- Born: 27 August 2008 (age 18)

Gymnastics career
- Discipline: Rhythmic gymnastics
- Country represented: Kazakhstan (2021-present)
- Club: Sports School of Olympic Reserve No.1
- Head coach: Meruyert Balginbayeva
- Medal record
Rhythmic gymnastics
Representing Kazakhstan
| Event | 1st | 2nd | 3rd |
| FIG World Cup | 0 | 0 | 2 |
| Total | 0 | 0 | 2 |
Asian Championships
| Gold medal – first place | 2025 Singapore | All-Around |
| Gold medal – first place | 2025 Singapore | 3 Balls & 2 Hoops |
| Silver medal – second place | 2025 Singapore | Team |
| Silver medal – second place | 2025 Singapore | 5 Ribbons |
| Silver medal – second place | 2026 Bishkek | Team |
| Silver medal – second place | 2026 Bishkek | 5 Balls |
| Silver medal – second place | 2026 Bishkek | 3 Hoops & 2 Clubs |
Junior Asian Championships
| Gold medal – first place | 2023 Manila | 5 Ropes |
| Gold medal – first place | 2023 Manila | 5 Balls |
| Silver medal – second place | 2023 Manila | Group All-Around |
| Silver medal – second place | 2023 Manila | Team |

= Jasmine Junusbayeva =

Kazakh rhythmic gymnast

Jasmine Junusbayeva (Kazakh: Жасмин Жүнісбаева; born 27 August 2008) is a Kazakh rhythmic gymnast. She represents Kazakhstan in international competitions as part of the national group.

== Biography ==

=== Junior ===
Junusbayeva entered the Kazakh national team in 2021, being called up to join the junior group. In April she took part in the Sofia Cup.

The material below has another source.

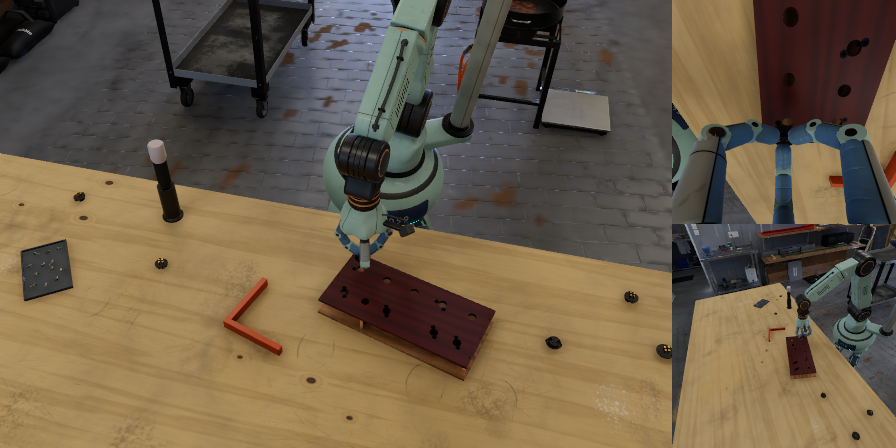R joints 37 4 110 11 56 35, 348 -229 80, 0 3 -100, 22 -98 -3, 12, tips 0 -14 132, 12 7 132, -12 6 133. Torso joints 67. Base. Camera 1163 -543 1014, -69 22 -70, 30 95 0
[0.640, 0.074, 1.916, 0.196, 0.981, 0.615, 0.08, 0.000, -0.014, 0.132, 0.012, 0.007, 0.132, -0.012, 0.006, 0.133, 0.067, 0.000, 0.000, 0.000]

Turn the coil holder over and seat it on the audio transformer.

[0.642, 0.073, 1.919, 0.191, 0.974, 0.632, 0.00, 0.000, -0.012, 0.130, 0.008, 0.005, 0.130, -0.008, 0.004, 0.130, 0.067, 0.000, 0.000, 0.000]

At the 2023 Asian Championships she won gold in the two event finals as well as silver in teams and in the All-Around. She then competed at the 2nd Junior World Championships in Cluj-Napoca along Kristina Chepulskaya, Aida Khakimzhanova, Madina Myrzabay and Aizere Nurmagambetova. There they were 9th in the All-Around, 10th with 5 ropes, 11th with 5 balls and 9th in teams.

=== Senior ===
After becoming age eligible for senior competitions in 2024 she was called up to form the new Kazakh senior group in 2025. She made her debut in March at the Aphrodite Cup in Athens, winning the All-Around. In April the group took part in the World Cup in Baku, finishing 8th overall, 11th with 3 balls & 2 hoops and winning bronze with 5 ribbons. A week later, in Tashkent, they won again bronze with 5 ribbons while taking 5th place in the All-Around and 5th in the mixed final. In May it was announced that she had been called up to compete at the Asian Championships. In Singapore the group won gold in the All-Around and with 3 balls & 2 hoops, silver in teams and with 5 ribbons. At the end of the month she and her group mates won nationals among groups. In July she participated in the World Cup in Cluj-Napoca, being 13th overall, 14th with 5 ribbons and 11th with 3 balls & 2 hoops. In August, she competed at the 2025 World Championships in Rio de Janeiro, alongside Kristina Chepulskaya, Aizere Kenges, Aida Khakimzhanova, Madina Myrzabay and Aizere Nurmagambetova. They were 17th in All-Around, 18th with 5 ribbons and 14th with 3 balls & 2 hoops.